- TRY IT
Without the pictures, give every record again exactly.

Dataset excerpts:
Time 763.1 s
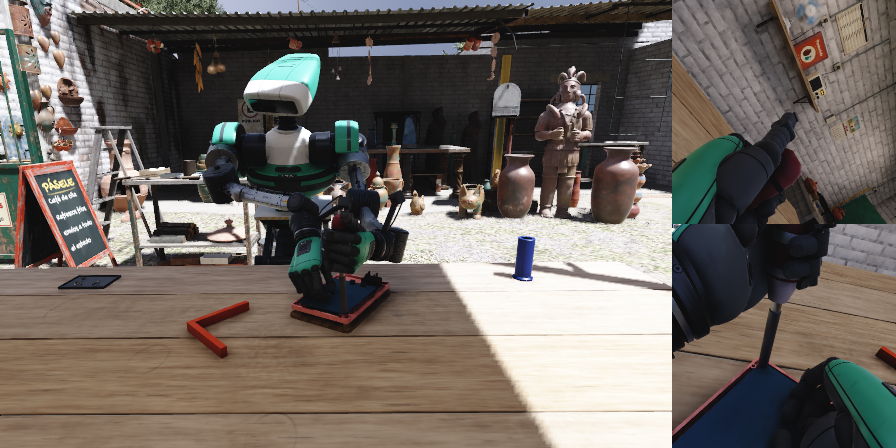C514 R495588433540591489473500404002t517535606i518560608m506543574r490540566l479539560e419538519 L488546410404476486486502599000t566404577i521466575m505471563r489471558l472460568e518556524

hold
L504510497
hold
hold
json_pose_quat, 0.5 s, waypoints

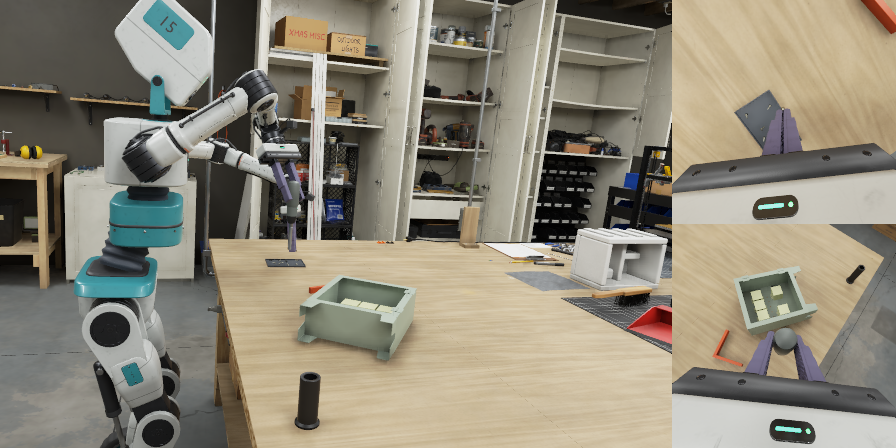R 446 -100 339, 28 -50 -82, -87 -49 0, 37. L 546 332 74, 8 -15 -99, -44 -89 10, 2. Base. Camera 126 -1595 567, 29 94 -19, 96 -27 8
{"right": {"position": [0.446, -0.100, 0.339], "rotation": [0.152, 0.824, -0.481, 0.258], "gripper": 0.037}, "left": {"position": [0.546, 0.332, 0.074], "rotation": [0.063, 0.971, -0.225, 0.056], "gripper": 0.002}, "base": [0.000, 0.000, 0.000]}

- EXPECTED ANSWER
Time 763.1 s
C514 R495588433540591489473500404002t517535606i518560608m506543574r490540566l479539560e419538519 L488546410404476486486502599000t566404577i521466575m505471563r489471558l472460568e518556524

hold
L504510497
hold
hold
json_pose_quat, 0.5 s, waypoints

R 446 -100 339, 28 -50 -82, -87 -49 0, 37. L 546 332 74, 8 -15 -99, -44 -89 10, 2. Base. Camera 126 -1595 567, 29 94 -19, 96 -27 8
{"right": {"position": [0.446, -0.100, 0.339], "rotation": [0.152, 0.824, -0.481, 0.258], "gripper": 0.037}, "left": {"position": [0.546, 0.332, 0.074], "rotation": [0.063, 0.971, -0.225, 0.056], "gripper": 0.002}, "base": [0.000, 0.000, 0.000]}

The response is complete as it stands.